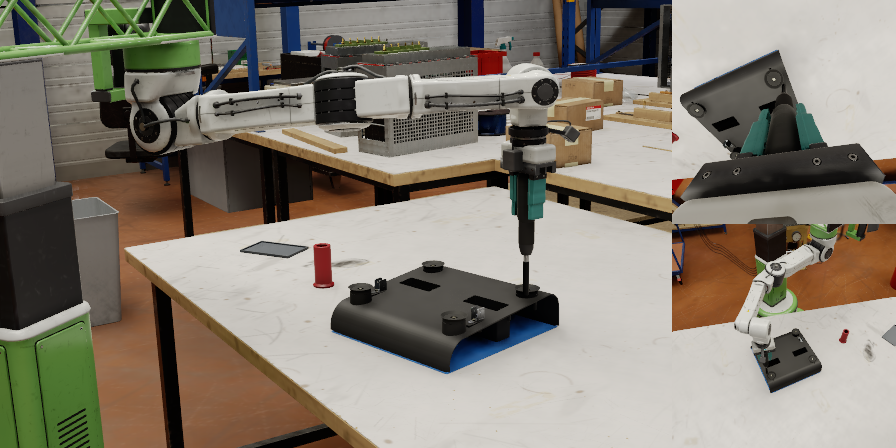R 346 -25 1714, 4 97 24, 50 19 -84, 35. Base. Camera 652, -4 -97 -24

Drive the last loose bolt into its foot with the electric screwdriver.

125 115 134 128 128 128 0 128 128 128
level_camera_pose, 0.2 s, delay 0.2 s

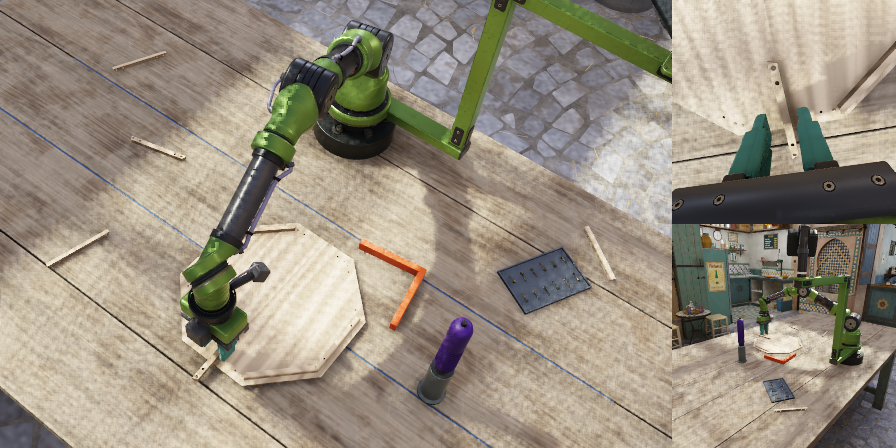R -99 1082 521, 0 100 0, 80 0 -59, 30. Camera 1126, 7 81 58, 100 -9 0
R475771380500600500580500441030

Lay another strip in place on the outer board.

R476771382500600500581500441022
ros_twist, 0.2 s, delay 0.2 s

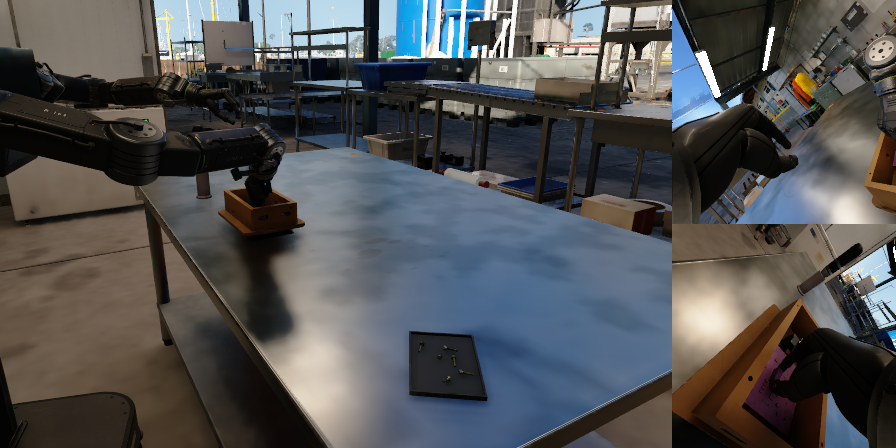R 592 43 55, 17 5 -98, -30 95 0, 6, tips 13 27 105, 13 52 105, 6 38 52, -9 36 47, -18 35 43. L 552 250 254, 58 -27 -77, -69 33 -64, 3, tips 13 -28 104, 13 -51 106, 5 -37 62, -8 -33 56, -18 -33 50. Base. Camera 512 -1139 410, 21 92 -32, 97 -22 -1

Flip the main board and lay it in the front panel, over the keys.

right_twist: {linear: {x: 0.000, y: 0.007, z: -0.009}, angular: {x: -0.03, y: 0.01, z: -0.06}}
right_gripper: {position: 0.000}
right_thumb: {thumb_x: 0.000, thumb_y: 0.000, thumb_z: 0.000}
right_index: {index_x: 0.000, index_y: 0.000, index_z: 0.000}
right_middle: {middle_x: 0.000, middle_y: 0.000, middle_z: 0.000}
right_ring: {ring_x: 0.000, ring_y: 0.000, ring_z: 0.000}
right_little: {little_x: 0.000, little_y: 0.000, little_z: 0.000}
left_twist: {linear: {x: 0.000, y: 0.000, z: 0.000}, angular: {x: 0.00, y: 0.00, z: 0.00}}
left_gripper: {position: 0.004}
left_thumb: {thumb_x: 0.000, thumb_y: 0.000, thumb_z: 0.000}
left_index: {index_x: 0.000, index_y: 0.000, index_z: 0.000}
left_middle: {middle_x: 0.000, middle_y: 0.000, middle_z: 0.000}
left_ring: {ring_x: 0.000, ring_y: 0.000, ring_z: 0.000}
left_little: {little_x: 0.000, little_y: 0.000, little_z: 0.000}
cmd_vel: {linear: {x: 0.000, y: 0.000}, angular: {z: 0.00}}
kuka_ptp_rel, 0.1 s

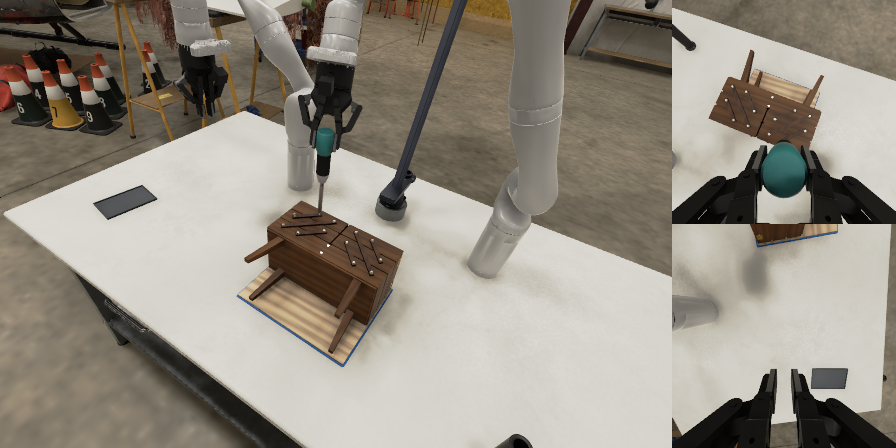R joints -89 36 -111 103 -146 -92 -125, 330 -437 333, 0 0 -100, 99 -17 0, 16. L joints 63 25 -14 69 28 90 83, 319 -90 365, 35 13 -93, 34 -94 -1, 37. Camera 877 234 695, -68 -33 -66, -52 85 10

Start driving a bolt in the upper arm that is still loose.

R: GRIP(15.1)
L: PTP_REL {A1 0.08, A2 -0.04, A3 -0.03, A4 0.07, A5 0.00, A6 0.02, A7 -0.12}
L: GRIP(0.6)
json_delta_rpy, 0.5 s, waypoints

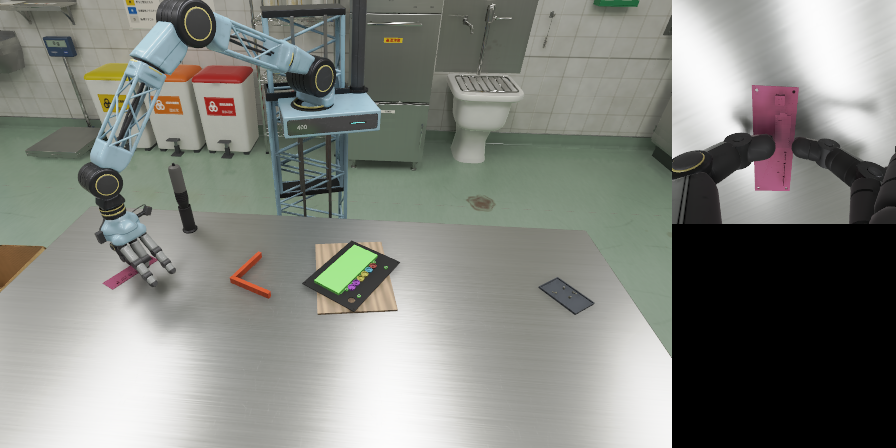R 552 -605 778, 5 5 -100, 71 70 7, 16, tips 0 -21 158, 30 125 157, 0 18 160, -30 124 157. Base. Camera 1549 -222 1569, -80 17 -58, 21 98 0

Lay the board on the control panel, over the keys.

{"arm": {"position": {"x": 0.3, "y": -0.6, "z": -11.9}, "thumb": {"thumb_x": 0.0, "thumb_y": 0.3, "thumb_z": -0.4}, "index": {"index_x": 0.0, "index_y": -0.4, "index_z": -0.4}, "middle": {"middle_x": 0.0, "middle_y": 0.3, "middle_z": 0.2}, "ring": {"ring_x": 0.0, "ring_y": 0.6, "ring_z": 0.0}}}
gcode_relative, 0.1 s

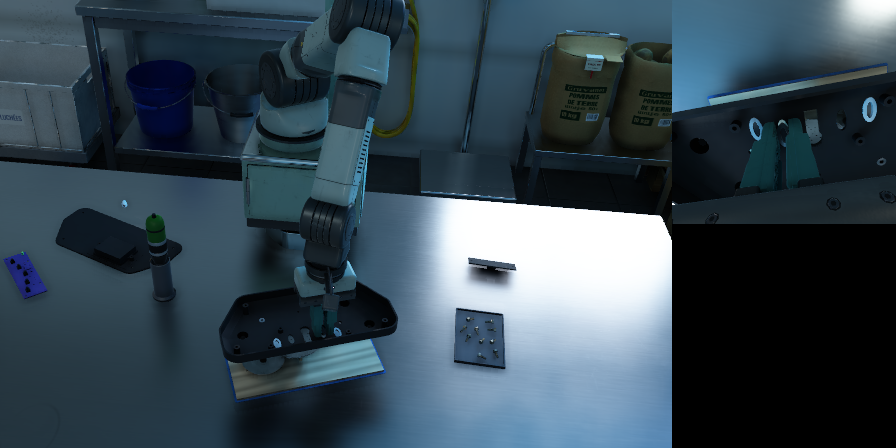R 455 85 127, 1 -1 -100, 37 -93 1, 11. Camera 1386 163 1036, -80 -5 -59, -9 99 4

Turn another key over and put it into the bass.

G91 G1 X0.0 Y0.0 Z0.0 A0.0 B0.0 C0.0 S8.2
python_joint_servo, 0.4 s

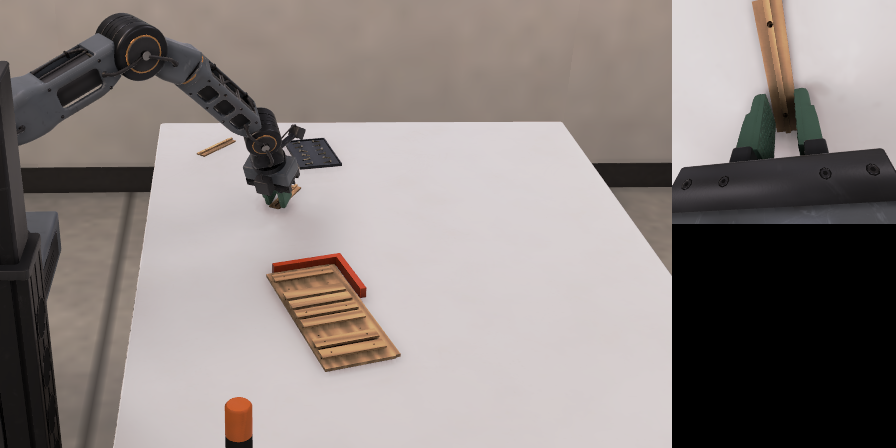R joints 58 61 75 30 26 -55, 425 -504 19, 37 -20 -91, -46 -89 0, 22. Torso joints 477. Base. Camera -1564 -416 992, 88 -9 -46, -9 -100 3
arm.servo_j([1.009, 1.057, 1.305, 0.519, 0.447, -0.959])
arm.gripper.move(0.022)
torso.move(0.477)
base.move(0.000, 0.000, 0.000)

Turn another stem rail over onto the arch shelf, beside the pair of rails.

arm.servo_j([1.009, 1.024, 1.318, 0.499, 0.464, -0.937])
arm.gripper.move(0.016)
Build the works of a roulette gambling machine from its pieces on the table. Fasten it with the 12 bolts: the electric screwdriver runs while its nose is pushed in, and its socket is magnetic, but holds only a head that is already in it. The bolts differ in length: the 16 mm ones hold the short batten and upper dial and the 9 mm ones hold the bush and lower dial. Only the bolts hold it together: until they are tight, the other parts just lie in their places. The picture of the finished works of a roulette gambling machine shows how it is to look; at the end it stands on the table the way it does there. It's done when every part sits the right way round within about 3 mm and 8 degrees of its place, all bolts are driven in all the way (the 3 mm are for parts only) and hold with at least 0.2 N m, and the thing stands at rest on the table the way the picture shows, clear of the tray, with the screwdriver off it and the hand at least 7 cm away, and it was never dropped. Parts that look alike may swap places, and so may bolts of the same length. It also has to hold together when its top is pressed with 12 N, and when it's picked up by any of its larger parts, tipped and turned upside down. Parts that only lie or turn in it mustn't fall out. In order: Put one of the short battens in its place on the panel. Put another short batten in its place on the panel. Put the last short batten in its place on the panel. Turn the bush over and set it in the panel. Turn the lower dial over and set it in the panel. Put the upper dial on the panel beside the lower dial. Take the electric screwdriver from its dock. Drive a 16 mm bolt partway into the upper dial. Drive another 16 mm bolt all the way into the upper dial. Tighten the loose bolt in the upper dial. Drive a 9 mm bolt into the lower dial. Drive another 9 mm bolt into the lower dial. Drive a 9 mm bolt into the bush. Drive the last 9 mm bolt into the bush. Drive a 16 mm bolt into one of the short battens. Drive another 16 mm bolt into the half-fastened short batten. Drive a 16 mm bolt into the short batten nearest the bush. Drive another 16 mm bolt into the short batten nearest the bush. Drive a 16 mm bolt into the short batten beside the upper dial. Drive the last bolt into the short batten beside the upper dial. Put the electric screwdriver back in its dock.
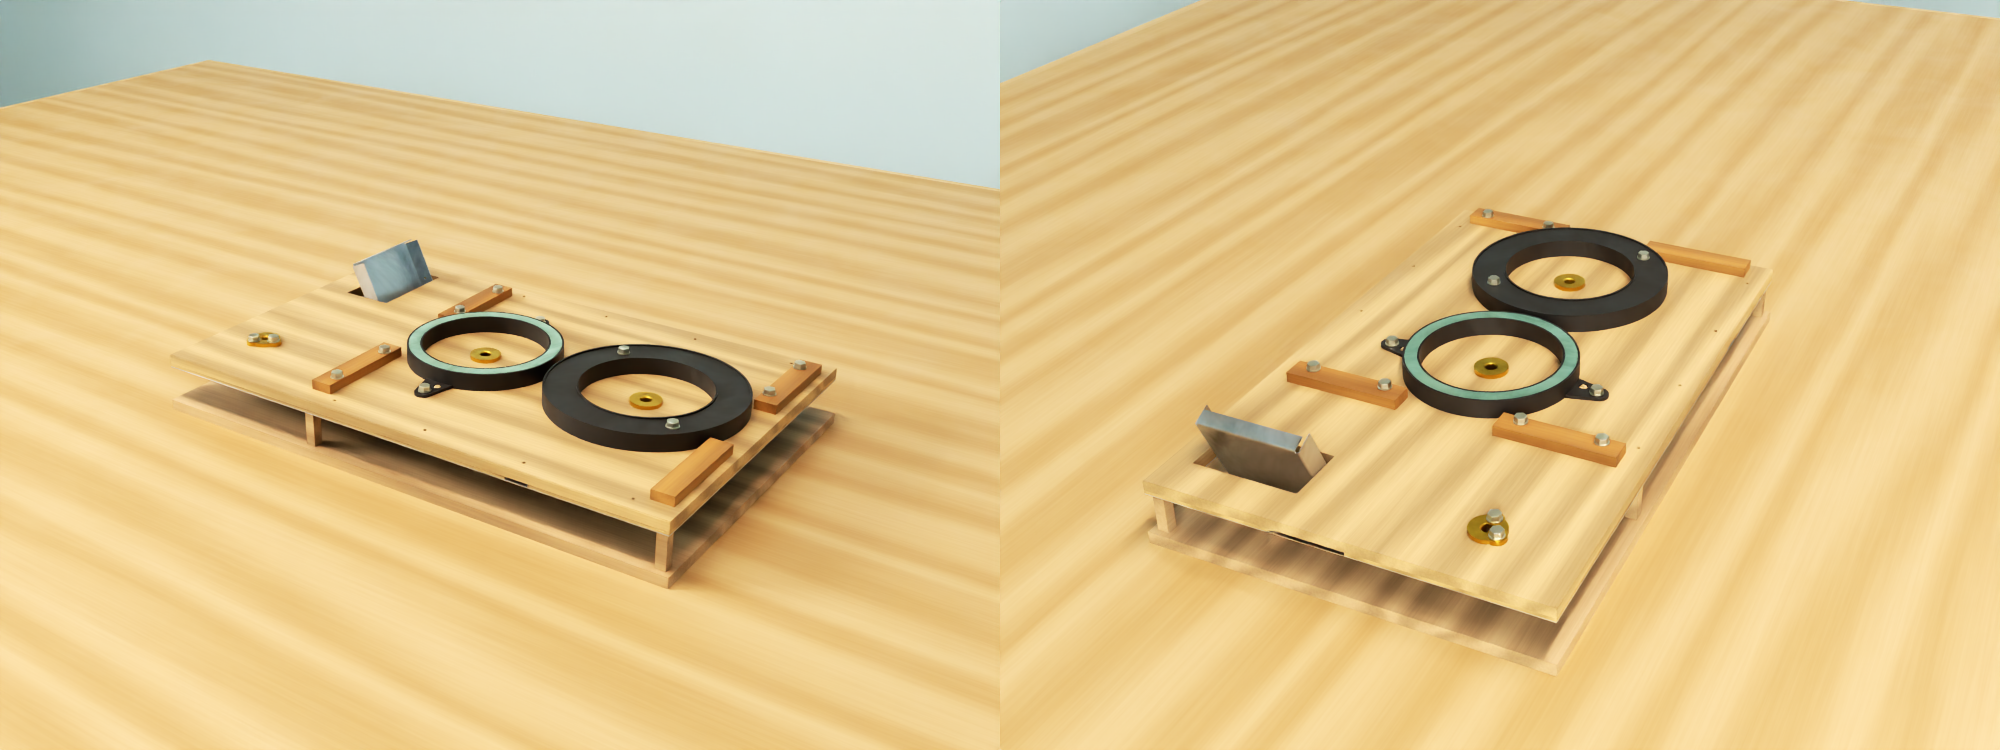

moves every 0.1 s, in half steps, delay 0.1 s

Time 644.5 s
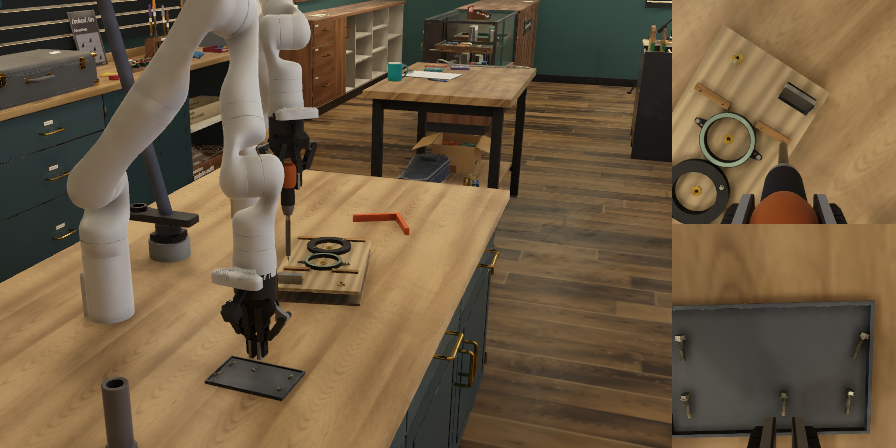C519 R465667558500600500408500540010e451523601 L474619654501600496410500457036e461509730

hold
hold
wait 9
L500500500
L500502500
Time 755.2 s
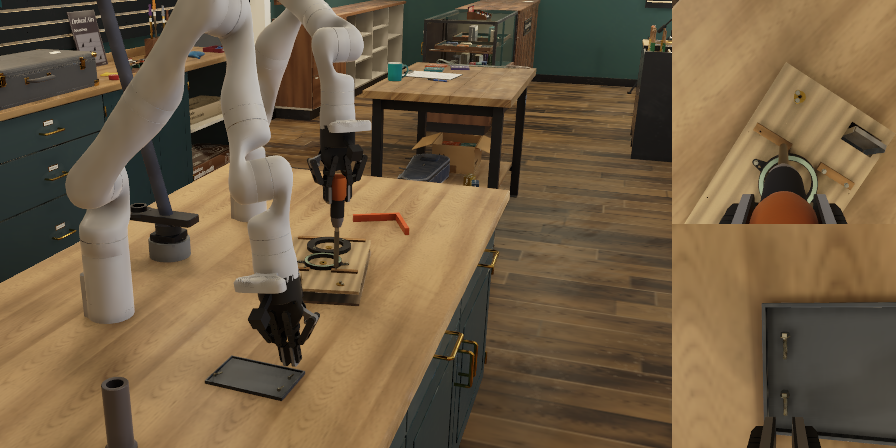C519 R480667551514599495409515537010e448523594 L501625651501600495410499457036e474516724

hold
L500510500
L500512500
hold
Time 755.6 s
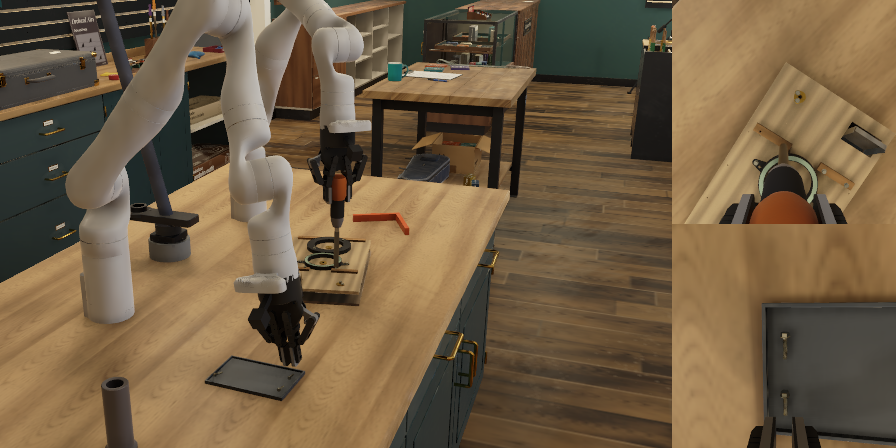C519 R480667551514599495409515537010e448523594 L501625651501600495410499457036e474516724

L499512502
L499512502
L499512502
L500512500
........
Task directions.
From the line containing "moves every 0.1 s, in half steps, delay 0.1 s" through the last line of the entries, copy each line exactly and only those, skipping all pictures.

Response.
moves every 0.1 s, in half steps, delay 0.1 s

Time 644.5 s
C519 R465667558500600500408500540010e451523601 L474619654501600496410500457036e461509730

hold
hold
wait 9
L500500500
L500502500
Time 755.2 s
C519 R480667551514599495409515537010e448523594 L501625651501600495410499457036e474516724

hold
L500510500
L500512500
hold
Time 755.6 s
C519 R480667551514599495409515537010e448523594 L501625651501600495410499457036e474516724

L499512502
L499512502
L499512502
L500512500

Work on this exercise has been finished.